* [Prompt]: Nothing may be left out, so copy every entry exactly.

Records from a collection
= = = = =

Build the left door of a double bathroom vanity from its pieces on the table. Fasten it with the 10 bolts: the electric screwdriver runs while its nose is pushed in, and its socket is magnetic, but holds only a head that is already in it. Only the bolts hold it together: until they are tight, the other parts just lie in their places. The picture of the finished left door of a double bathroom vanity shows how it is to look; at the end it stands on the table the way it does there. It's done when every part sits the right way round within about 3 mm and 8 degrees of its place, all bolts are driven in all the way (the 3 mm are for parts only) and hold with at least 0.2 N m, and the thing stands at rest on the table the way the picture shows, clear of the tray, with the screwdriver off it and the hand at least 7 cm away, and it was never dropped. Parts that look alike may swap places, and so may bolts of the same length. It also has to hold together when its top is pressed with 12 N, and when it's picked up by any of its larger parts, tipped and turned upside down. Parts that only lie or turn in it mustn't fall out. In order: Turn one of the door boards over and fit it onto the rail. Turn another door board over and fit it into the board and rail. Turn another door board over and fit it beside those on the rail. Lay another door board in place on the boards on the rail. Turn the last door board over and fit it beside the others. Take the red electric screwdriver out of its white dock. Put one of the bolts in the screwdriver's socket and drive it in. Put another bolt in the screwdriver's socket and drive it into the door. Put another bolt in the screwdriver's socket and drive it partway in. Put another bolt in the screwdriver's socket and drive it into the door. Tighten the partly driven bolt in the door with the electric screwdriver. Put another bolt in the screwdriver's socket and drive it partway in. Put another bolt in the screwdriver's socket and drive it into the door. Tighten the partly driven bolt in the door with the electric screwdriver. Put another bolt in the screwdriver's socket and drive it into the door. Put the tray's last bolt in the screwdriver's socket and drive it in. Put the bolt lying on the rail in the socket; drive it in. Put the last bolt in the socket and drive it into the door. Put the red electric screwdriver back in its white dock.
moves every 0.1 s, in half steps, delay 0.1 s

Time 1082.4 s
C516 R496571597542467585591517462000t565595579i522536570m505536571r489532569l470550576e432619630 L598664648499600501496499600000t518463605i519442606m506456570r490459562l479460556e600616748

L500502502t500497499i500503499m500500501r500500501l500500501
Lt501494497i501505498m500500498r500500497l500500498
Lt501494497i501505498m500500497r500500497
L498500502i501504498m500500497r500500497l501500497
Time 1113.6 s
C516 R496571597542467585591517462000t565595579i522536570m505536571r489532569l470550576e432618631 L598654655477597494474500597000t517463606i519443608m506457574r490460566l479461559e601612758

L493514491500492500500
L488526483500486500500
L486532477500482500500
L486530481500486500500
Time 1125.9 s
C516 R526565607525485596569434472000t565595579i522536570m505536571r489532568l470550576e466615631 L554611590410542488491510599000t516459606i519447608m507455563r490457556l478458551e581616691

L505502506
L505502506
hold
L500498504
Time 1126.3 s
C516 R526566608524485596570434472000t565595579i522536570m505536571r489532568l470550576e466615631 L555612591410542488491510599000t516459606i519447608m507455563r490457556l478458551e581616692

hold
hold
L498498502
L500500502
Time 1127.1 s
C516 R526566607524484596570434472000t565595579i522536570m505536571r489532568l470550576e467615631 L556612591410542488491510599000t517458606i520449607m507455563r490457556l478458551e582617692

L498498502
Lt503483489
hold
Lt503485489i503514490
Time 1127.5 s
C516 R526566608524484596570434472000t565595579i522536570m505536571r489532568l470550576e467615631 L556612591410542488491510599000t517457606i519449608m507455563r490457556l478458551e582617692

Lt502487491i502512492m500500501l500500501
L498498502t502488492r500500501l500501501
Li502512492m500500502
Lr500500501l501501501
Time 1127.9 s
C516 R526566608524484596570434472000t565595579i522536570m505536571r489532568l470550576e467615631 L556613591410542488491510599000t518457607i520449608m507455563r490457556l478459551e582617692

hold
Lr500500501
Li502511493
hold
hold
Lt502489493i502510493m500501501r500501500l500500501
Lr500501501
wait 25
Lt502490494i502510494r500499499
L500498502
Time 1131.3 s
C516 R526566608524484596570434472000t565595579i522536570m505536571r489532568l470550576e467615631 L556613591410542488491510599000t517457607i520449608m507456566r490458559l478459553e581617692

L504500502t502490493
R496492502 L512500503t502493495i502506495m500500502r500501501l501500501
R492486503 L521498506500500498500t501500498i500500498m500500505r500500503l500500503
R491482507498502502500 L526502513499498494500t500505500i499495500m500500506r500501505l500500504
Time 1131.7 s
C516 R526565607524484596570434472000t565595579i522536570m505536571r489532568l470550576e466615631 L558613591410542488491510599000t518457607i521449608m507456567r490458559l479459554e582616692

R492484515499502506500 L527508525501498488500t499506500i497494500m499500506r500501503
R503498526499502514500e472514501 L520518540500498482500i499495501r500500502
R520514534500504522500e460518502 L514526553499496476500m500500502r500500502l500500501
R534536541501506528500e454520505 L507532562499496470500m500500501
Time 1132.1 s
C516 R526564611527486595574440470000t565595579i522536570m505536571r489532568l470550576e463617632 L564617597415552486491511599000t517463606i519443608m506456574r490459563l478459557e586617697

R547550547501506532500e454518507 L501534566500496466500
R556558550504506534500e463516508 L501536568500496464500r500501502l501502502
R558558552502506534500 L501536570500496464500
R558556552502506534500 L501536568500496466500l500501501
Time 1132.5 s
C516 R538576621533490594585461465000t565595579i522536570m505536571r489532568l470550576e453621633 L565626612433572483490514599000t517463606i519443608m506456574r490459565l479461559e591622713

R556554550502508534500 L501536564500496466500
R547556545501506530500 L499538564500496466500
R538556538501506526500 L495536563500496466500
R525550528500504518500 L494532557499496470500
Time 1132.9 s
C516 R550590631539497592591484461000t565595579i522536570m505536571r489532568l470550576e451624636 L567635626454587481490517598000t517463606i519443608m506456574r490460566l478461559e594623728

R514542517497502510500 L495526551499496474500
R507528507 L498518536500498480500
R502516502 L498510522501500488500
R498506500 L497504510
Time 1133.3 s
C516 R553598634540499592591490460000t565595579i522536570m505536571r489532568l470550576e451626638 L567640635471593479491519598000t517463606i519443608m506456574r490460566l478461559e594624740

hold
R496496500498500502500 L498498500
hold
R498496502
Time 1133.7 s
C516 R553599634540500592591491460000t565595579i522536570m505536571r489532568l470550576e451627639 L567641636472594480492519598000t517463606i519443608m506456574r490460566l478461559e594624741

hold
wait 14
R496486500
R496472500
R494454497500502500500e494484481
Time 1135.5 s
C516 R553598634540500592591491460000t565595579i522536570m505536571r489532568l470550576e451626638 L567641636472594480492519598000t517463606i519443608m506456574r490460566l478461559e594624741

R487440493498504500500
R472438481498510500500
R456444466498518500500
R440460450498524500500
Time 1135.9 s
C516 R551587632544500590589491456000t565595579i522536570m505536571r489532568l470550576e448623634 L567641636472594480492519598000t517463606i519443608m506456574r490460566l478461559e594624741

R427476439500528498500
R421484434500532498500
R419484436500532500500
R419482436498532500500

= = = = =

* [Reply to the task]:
Build the left door of a double bathroom vanity from its pieces on the table. Fasten it with the 10 bolts: the electric screwdriver runs while its nose is pushed in, and its socket is magnetic, but holds only a head that is already in it. Only the bolts hold it together: until they are tight, the other parts just lie in their places. The picture of the finished left door of a double bathroom vanity shows how it is to look; at the end it stands on the table the way it does there. It's done when every part sits the right way round within about 3 mm and 8 degrees of its place, all bolts are driven in all the way (the 3 mm are for parts only) and hold with at least 0.2 N m, and the thing stands at rest on the table the way the picture shows, clear of the tray, with the screwdriver off it and the hand at least 7 cm away, and it was never dropped. Parts that look alike may swap places, and so may bolts of the same length. It also has to hold together when its top is pressed with 12 N, and when it's picked up by any of its larger parts, tipped and turned upside down. Parts that only lie or turn in it mustn't fall out. In order: Turn one of the door boards over and fit it onto the rail. Turn another door board over and fit it into the board and rail. Turn another door board over and fit it beside those on the rail. Lay another door board in place on the boards on the rail. Turn the last door board over and fit it beside the others. Take the red electric screwdriver out of its white dock. Put one of the bolts in the screwdriver's socket and drive it in. Put another bolt in the screwdriver's socket and drive it into the door. Put another bolt in the screwdriver's socket and drive it partway in. Put another bolt in the screwdriver's socket and drive it into the door. Tighten the partly driven bolt in the door with the electric screwdriver. Put another bolt in the screwdriver's socket and drive it partway in. Put another bolt in the screwdriver's socket and drive it into the door. Tighten the partly driven bolt in the door with the electric screwdriver. Put another bolt in the screwdriver's socket and drive it into the door. Put the tray's last bolt in the screwdriver's socket and drive it in. Put the bolt lying on the rail in the socket; drive it in. Put the last bolt in the socket and drive it into the door. Put the red electric screwdriver back in its white dock.
moves every 0.1 s, in half steps, delay 0.1 s

Time 1082.4 s
C516 R496571597542467585591517462000t565595579i522536570m505536571r489532569l470550576e432619630 L598664648499600501496499600000t518463605i519442606m506456570r490459562l479460556e600616748

L500502502t500497499i500503499m500500501r500500501l500500501
Lt501494497i501505498m500500498r500500497l500500498
Lt501494497i501505498m500500497r500500497
L498500502i501504498m500500497r500500497l501500497
Time 1113.6 s
C516 R496571597542467585591517462000t565595579i522536570m505536571r489532569l470550576e432618631 L598654655477597494474500597000t517463606i519443608m506457574r490460566l479461559e601612758

L493514491500492500500
L488526483500486500500
L486532477500482500500
L486530481500486500500
Time 1125.9 s
C516 R526565607525485596569434472000t565595579i522536570m505536571r489532568l470550576e466615631 L554611590410542488491510599000t516459606i519447608m507455563r490457556l478458551e581616691

L505502506
L505502506
hold
L500498504
Time 1126.3 s
C516 R526566608524485596570434472000t565595579i522536570m505536571r489532568l470550576e466615631 L555612591410542488491510599000t516459606i519447608m507455563r490457556l478458551e581616692

hold
hold
L498498502
L500500502
Time 1127.1 s
C516 R526566607524484596570434472000t565595579i522536570m505536571r489532568l470550576e467615631 L556612591410542488491510599000t517458606i520449607m507455563r490457556l478458551e582617692

L498498502
Lt503483489
hold
Lt503485489i503514490
Time 1127.5 s
C516 R526566608524484596570434472000t565595579i522536570m505536571r489532568l470550576e467615631 L556612591410542488491510599000t517457606i519449608m507455563r490457556l478458551e582617692

Lt502487491i502512492m500500501l500500501
L498498502t502488492r500500501l500501501
Li502512492m500500502
Lr500500501l501501501
Time 1127.9 s
C516 R526566608524484596570434472000t565595579i522536570m505536571r489532568l470550576e467615631 L556613591410542488491510599000t518457607i520449608m507455563r490457556l478459551e582617692

hold
Lr500500501
Li502511493
hold
hold
Lt502489493i502510493m500501501r500501500l500500501
Lr500501501
wait 25
Lt502490494i502510494r500499499
L500498502
Time 1131.3 s
C516 R526566608524484596570434472000t565595579i522536570m505536571r489532568l470550576e467615631 L556613591410542488491510599000t517457607i520449608m507456566r490458559l478459553e581617692

L504500502t502490493
R496492502 L512500503t502493495i502506495m500500502r500501501l501500501
R492486503 L521498506500500498500t501500498i500500498m500500505r500500503l500500503
R491482507498502502500 L526502513499498494500t500505500i499495500m500500506r500501505l500500504
Time 1131.7 s
C516 R526565607524484596570434472000t565595579i522536570m505536571r489532568l470550576e466615631 L558613591410542488491510599000t518457607i521449608m507456567r490458559l479459554e582616692

R492484515499502506500 L527508525501498488500t499506500i497494500m499500506r500501503
R503498526499502514500e472514501 L520518540500498482500i499495501r500500502
R520514534500504522500e460518502 L514526553499496476500m500500502r500500502l500500501
R534536541501506528500e454520505 L507532562499496470500m500500501
Time 1132.1 s
C516 R526564611527486595574440470000t565595579i522536570m505536571r489532568l470550576e463617632 L564617597415552486491511599000t517463606i519443608m506456574r490459563l478459557e586617697

R547550547501506532500e454518507 L501534566500496466500
R556558550504506534500e463516508 L501536568500496464500r500501502l501502502
R558558552502506534500 L501536570500496464500
R558556552502506534500 L501536568500496466500l500501501
Time 1132.5 s
C516 R538576621533490594585461465000t565595579i522536570m505536571r489532568l470550576e453621633 L565626612433572483490514599000t517463606i519443608m506456574r490459565l479461559e591622713

R556554550502508534500 L501536564500496466500
R547556545501506530500 L499538564500496466500
R538556538501506526500 L495536563500496466500
R525550528500504518500 L494532557499496470500
Time 1132.9 s
C516 R550590631539497592591484461000t565595579i522536570m505536571r489532568l470550576e451624636 L567635626454587481490517598000t517463606i519443608m506456574r490460566l478461559e594623728

R514542517497502510500 L495526551499496474500
R507528507 L498518536500498480500
R502516502 L498510522501500488500
R498506500 L497504510
Time 1133.3 s
C516 R553598634540499592591490460000t565595579i522536570m505536571r489532568l470550576e451626638 L567640635471593479491519598000t517463606i519443608m506456574r490460566l478461559e594624740

hold
R496496500498500502500 L498498500
hold
R498496502
Time 1133.7 s
C516 R553599634540500592591491460000t565595579i522536570m505536571r489532568l470550576e451627639 L567641636472594480492519598000t517463606i519443608m506456574r490460566l478461559e594624741

hold
wait 14
R496486500
R496472500
R494454497500502500500e494484481
Time 1135.5 s
C516 R553598634540500592591491460000t565595579i522536570m505536571r489532568l470550576e451626638 L567641636472594480492519598000t517463606i519443608m506456574r490460566l478461559e594624741

R487440493498504500500
R472438481498510500500
R456444466498518500500
R440460450498524500500
Time 1135.9 s
C516 R551587632544500590589491456000t565595579i522536570m505536571r489532568l470550576e448623634 L567641636472594480492519598000t517463606i519443608m506456574r490460566l478461559e594624741

R427476439500528498500
R421484434500532498500
R419484436500532500500
R419482436498532500500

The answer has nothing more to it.